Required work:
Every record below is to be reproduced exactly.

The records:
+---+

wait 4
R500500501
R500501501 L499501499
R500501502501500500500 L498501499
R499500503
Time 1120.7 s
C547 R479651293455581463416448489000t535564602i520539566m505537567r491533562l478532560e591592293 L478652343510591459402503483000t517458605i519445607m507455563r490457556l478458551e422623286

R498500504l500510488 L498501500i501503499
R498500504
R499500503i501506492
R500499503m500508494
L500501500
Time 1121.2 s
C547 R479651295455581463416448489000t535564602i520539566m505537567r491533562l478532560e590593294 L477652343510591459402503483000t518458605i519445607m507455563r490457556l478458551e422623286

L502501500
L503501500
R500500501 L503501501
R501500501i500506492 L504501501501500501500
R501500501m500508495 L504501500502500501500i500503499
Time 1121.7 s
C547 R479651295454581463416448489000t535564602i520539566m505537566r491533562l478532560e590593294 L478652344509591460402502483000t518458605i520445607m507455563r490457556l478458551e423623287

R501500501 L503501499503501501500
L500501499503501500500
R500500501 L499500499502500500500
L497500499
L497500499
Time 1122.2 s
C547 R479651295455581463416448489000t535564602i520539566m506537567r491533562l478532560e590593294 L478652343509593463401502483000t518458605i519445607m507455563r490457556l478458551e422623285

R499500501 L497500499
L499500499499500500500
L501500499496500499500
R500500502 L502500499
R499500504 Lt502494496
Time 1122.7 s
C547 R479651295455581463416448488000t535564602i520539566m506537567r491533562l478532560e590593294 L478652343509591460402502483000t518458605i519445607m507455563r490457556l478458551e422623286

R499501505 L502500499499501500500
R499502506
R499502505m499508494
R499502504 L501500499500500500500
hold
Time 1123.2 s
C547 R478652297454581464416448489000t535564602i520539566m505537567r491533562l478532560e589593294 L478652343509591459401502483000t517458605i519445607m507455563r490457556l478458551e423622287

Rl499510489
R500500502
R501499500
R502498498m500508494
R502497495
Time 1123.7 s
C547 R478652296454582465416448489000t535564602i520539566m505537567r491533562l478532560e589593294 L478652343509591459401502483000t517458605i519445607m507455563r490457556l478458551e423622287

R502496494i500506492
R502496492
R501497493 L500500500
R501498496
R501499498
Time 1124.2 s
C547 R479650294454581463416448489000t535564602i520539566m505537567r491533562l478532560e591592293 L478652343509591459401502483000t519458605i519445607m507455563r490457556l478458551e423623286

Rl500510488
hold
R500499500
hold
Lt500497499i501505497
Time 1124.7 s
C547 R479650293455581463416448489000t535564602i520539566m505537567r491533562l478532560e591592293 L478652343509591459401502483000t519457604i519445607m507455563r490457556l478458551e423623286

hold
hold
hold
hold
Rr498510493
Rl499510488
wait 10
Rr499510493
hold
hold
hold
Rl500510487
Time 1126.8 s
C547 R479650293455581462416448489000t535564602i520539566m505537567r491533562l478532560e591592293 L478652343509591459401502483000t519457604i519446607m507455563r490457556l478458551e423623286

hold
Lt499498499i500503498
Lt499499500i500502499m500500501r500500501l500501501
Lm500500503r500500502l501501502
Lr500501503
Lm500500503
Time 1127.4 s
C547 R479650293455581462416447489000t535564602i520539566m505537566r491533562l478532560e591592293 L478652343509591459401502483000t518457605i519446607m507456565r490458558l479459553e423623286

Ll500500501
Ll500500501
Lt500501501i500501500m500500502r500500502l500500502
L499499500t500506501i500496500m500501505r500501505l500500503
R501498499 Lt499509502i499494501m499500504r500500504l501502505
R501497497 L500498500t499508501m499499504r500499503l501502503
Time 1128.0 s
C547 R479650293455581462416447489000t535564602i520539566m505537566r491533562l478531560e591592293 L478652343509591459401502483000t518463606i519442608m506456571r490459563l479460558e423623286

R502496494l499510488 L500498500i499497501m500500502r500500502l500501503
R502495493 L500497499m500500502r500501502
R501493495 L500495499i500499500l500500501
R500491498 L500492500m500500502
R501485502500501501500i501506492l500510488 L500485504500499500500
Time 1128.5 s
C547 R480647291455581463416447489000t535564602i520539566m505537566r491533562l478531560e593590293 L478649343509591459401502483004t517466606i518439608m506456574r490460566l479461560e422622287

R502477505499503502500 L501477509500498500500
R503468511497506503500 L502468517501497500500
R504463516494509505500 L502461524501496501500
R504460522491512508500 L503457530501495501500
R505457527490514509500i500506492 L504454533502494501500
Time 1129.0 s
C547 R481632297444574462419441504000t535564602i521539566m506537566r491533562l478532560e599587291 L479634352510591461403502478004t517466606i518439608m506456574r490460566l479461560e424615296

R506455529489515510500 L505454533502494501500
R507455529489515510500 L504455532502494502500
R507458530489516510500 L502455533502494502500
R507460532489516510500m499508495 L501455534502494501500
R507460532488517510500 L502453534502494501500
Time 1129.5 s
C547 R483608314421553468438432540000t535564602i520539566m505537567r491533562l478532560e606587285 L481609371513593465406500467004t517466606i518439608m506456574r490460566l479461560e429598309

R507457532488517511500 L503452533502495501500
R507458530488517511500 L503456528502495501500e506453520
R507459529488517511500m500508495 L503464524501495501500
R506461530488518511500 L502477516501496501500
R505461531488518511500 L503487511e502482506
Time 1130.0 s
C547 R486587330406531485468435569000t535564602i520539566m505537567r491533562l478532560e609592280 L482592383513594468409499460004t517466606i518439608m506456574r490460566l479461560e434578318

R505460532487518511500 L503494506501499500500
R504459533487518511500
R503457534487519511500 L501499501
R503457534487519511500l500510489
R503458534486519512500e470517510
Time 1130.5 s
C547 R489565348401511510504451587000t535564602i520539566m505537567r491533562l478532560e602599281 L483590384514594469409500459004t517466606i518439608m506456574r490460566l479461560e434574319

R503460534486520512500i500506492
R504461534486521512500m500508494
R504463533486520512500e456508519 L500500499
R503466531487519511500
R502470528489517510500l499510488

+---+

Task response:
wait 4
R500500501
R500501501 L499501499
R500501502501500500500 L498501499
R499500503
Time 1120.7 s
C547 R479651293455581463416448489000t535564602i520539566m505537567r491533562l478532560e591592293 L478652343510591459402503483000t517458605i519445607m507455563r490457556l478458551e422623286

R498500504l500510488 L498501500i501503499
R498500504
R499500503i501506492
R500499503m500508494
L500501500
Time 1121.2 s
C547 R479651295455581463416448489000t535564602i520539566m505537567r491533562l478532560e590593294 L477652343510591459402503483000t518458605i519445607m507455563r490457556l478458551e422623286

L502501500
L503501500
R500500501 L503501501
R501500501i500506492 L504501501501500501500
R501500501m500508495 L504501500502500501500i500503499
Time 1121.7 s
C547 R479651295454581463416448489000t535564602i520539566m505537566r491533562l478532560e590593294 L478652344509591460402502483000t518458605i520445607m507455563r490457556l478458551e423623287

R501500501 L503501499503501501500
L500501499503501500500
R500500501 L499500499502500500500
L497500499
L497500499
Time 1122.2 s
C547 R479651295455581463416448489000t535564602i520539566m506537567r491533562l478532560e590593294 L478652343509593463401502483000t518458605i519445607m507455563r490457556l478458551e422623285

R499500501 L497500499
L499500499499500500500
L501500499496500499500
R500500502 L502500499
R499500504 Lt502494496
Time 1122.7 s
C547 R479651295455581463416448488000t535564602i520539566m506537567r491533562l478532560e590593294 L478652343509591460402502483000t518458605i519445607m507455563r490457556l478458551e422623286

R499501505 L502500499499501500500
R499502506
R499502505m499508494
R499502504 L501500499500500500500
hold
Time 1123.2 s
C547 R478652297454581464416448489000t535564602i520539566m505537567r491533562l478532560e589593294 L478652343509591459401502483000t517458605i519445607m507455563r490457556l478458551e423622287

Rl499510489
R500500502
R501499500
R502498498m500508494
R502497495
Time 1123.7 s
C547 R478652296454582465416448489000t535564602i520539566m505537567r491533562l478532560e589593294 L478652343509591459401502483000t517458605i519445607m507455563r490457556l478458551e423622287

R502496494i500506492
R502496492
R501497493 L500500500
R501498496
R501499498
Time 1124.2 s
C547 R479650294454581463416448489000t535564602i520539566m505537567r491533562l478532560e591592293 L478652343509591459401502483000t519458605i519445607m507455563r490457556l478458551e423623286

Rl500510488
hold
R500499500
hold
Lt500497499i501505497
Time 1124.7 s
C547 R479650293455581463416448489000t535564602i520539566m505537567r491533562l478532560e591592293 L478652343509591459401502483000t519457604i519445607m507455563r490457556l478458551e423623286

hold
hold
hold
hold
Rr498510493
Rl499510488
wait 10
Rr499510493
hold
hold
hold
Rl500510487
Time 1126.8 s
C547 R479650293455581462416448489000t535564602i520539566m505537567r491533562l478532560e591592293 L478652343509591459401502483000t519457604i519446607m507455563r490457556l478458551e423623286

hold
Lt499498499i500503498
Lt499499500i500502499m500500501r500500501l500501501
Lm500500503r500500502l501501502
Lr500501503
Lm500500503
Time 1127.4 s
C547 R479650293455581462416447489000t535564602i520539566m505537566r491533562l478532560e591592293 L478652343509591459401502483000t518457605i519446607m507456565r490458558l479459553e423623286

Ll500500501
Ll500500501
Lt500501501i500501500m500500502r500500502l500500502
L499499500t500506501i500496500m500501505r500501505l500500503
R501498499 Lt499509502i499494501m499500504r500500504l501502505
R501497497 L500498500t499508501m499499504r500499503l501502503
Time 1128.0 s
C547 R479650293455581462416447489000t535564602i520539566m505537566r491533562l478531560e591592293 L478652343509591459401502483000t518463606i519442608m506456571r490459563l479460558e423623286

R502496494l499510488 L500498500i499497501m500500502r500500502l500501503
R502495493 L500497499m500500502r500501502
R501493495 L500495499i500499500l500500501
R500491498 L500492500m500500502
R501485502500501501500i501506492l500510488 L500485504500499500500
Time 1128.5 s
C547 R480647291455581463416447489000t535564602i520539566m505537566r491533562l478531560e593590293 L478649343509591459401502483004t517466606i518439608m506456574r490460566l479461560e422622287

R502477505499503502500 L501477509500498500500
R503468511497506503500 L502468517501497500500
R504463516494509505500 L502461524501496501500
R504460522491512508500 L503457530501495501500
R505457527490514509500i500506492 L504454533502494501500
Time 1129.0 s
C547 R481632297444574462419441504000t535564602i521539566m506537566r491533562l478532560e599587291 L479634352510591461403502478004t517466606i518439608m506456574r490460566l479461560e424615296

R506455529489515510500 L505454533502494501500
R507455529489515510500 L504455532502494502500
R507458530489516510500 L502455533502494502500
R507460532489516510500m499508495 L501455534502494501500
R507460532488517510500 L502453534502494501500
Time 1129.5 s
C547 R483608314421553468438432540000t535564602i520539566m505537567r491533562l478532560e606587285 L481609371513593465406500467004t517466606i518439608m506456574r490460566l479461560e429598309

R507457532488517511500 L503452533502495501500
R507458530488517511500 L503456528502495501500e506453520
R507459529488517511500m500508495 L503464524501495501500
R506461530488518511500 L502477516501496501500
R505461531488518511500 L503487511e502482506
Time 1130.0 s
C547 R486587330406531485468435569000t535564602i520539566m505537567r491533562l478532560e609592280 L482592383513594468409499460004t517466606i518439608m506456574r490460566l479461560e434578318

R505460532487518511500 L503494506501499500500
R504459533487518511500
R503457534487519511500 L501499501
R503457534487519511500l500510489
R503458534486519512500e470517510
Time 1130.5 s
C547 R489565348401511510504451587000t535564602i520539566m505537567r491533562l478532560e602599281 L483590384514594469409500459004t517466606i518439608m506456574r490460566l479461560e434574319

R503460534486520512500i500506492
R504461534486521512500m500508494
R504463533486520512500e456508519 L500500499
R503466531487519511500
R502470528489517510500l499510488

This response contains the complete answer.